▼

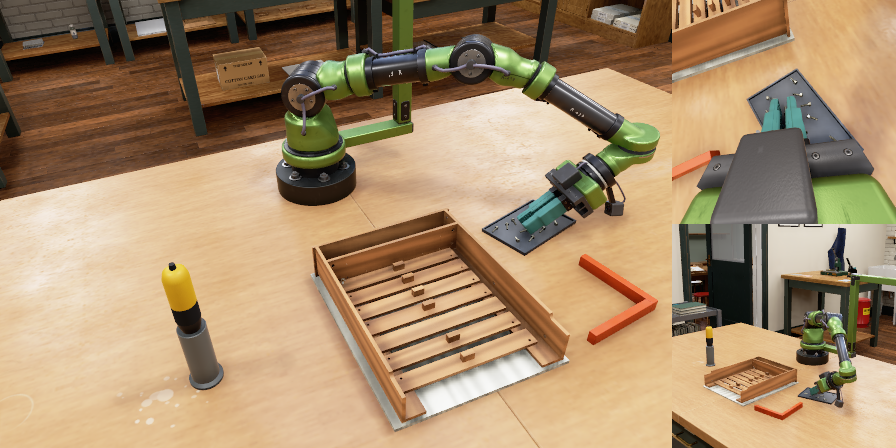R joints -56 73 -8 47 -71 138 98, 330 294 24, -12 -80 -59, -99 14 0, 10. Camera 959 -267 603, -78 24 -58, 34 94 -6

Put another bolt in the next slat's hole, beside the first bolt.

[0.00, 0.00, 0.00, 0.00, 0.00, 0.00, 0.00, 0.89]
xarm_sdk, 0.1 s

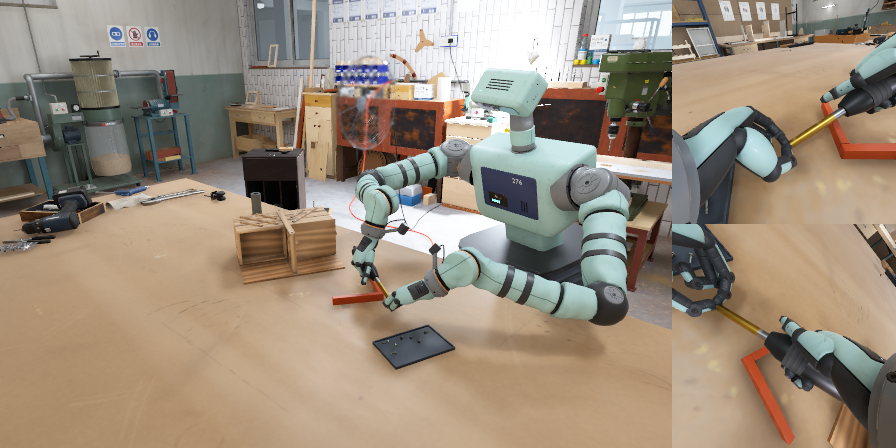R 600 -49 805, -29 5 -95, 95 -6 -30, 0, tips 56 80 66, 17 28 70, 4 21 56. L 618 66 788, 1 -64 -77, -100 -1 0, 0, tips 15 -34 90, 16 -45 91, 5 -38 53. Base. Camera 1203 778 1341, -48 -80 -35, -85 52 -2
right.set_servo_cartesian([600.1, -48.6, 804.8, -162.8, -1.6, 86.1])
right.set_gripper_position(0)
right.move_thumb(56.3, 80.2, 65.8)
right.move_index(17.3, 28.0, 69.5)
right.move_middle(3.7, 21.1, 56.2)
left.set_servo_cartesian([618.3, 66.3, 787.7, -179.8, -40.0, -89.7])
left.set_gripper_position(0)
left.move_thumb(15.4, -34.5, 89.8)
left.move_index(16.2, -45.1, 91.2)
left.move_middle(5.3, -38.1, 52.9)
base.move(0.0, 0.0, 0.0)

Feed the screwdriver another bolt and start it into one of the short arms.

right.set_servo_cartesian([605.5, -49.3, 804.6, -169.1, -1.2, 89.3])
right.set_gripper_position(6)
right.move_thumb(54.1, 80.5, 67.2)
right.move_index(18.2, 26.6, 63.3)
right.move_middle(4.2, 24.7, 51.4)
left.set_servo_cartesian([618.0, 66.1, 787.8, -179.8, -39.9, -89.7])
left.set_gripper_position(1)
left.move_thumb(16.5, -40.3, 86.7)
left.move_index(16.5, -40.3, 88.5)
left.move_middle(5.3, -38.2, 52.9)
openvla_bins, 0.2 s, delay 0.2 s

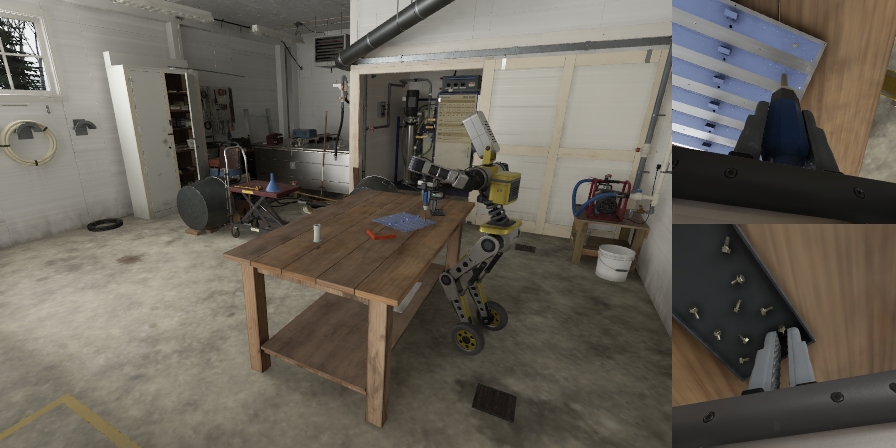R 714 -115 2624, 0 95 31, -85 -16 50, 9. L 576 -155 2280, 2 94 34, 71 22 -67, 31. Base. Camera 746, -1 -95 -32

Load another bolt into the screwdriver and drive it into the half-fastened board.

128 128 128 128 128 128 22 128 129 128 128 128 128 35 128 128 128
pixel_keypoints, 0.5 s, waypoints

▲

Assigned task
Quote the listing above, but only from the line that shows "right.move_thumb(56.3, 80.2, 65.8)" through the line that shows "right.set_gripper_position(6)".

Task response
right.move_thumb(56.3, 80.2, 65.8)
right.move_index(17.3, 28.0, 69.5)
right.move_middle(3.7, 21.1, 56.2)
left.set_servo_cartesian([618.3, 66.3, 787.7, -179.8, -40.0, -89.7])
left.set_gripper_position(0)
left.move_thumb(15.4, -34.5, 89.8)
left.move_index(16.2, -45.1, 91.2)
left.move_middle(5.3, -38.1, 52.9)
base.move(0.0, 0.0, 0.0)

Feed the screwdriver another bolt and start it into one of the short arms.

right.set_servo_cartesian([605.5, -49.3, 804.6, -169.1, -1.2, 89.3])
right.set_gripper_position(6)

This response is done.